昨夜と同じようにそれぞれ風呂に入り、それから部屋で話し合いとなった。
ちなみに部屋は、二階にある三人部屋だ。
ムーコが、「やっぱり一緒の部屋にしませんか」と提案したので、それに従った。
夜中に外にいたら、町の中でも黄泉返りに襲われる。事情が大きく変わったのだ。
ナタリも了承済みのようだったので、もうオレとしても異論はない。
金銭的にも別々で泊まるより1万ポウも安いので、助かるところだ。
だが話し合いの方は、2~3時間話しても何も借家や仕事を得る良いアイデアは出ず、明日も今日と同じように、とにかく沢山あたって探すという結論になった。
歯を磨き、押入から布団を出して並べる。
四畳半なのであまり意味はないが、オレの布団だけ少し彼女たちから離した。
「どうしてフブキくんだけお布団を離すんですか?」
えっ?
どうしてってそんなの……。
「あ、もしかしてフブキくん、寝相が悪いとか?」
口に手を当て、ふふふと笑うムーコ。
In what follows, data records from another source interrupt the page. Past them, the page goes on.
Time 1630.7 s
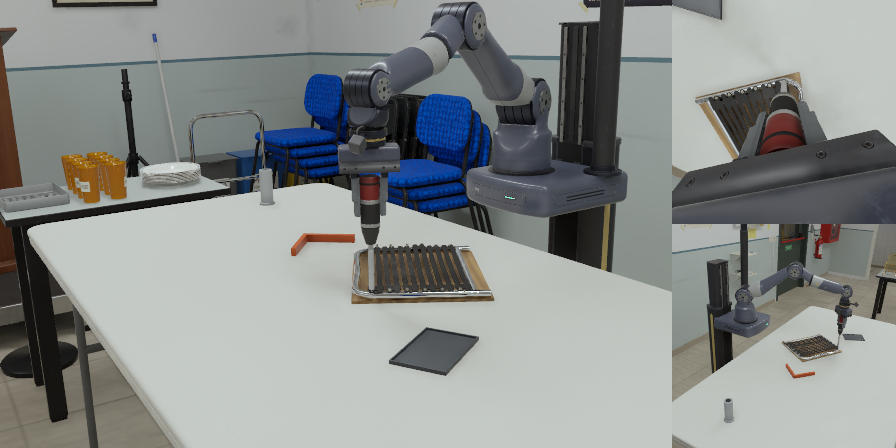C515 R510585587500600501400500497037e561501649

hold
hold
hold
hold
なにこいつバカなの?
見ればナタリもムーコの言葉に『えっ』てなってる。
まあいいや。
「いや、ムーコが寝相悪そうだからな、蹴られたらたまらんから距離とってんだよ」
「なっ。私は寝相悪くありませんよっ」
「どーだか。あ、火消すよ? おやすみ」
ムーコを適当にあしらって行灯の火を吹き消す。
「あ、はい。おやすみなさい」
「うん。おやすみ」
……疲れたし、さっさと寝るに限る。
「あっ……見てくださいっ」
まだ布団に入ってなかったムーコが、窓辺で外を指し示す。
なんだよ……。
起きあがって見に行くと、眼下に大量の骸骨が歩いていた。
一、二、三……四、五、六、七………………おそらく目の前の通りだけでも、三十体以上の骸骨が蠢いている。なんだこいつら……。
「ひっ」
ナタリがびくつく。
昨日は気づかなかったが、夜中、外はこんなことになるのか……。
しばらく見てると、どうやら骸骨は建物には入れないらしく、どこともなくただひたすら彷徨い歩いているのが分かった。
「……だいじょうぶ。中には入ってこない」
オレが青ざめているナタリに言った。
「うん……」
彼女が頷いた瞬間、何処か遠くで悲鳴のようなものが聞こえた気がした。
「今……」
ナタリが何か言いかけたが、首を振ってやめる。
「もう寝よう。大丈夫。早いとこ借家を見つければいいんだ」
「うん……」
「そうですね、もう寝ましょう」
そうして、この世界に来ての二日目が終わった。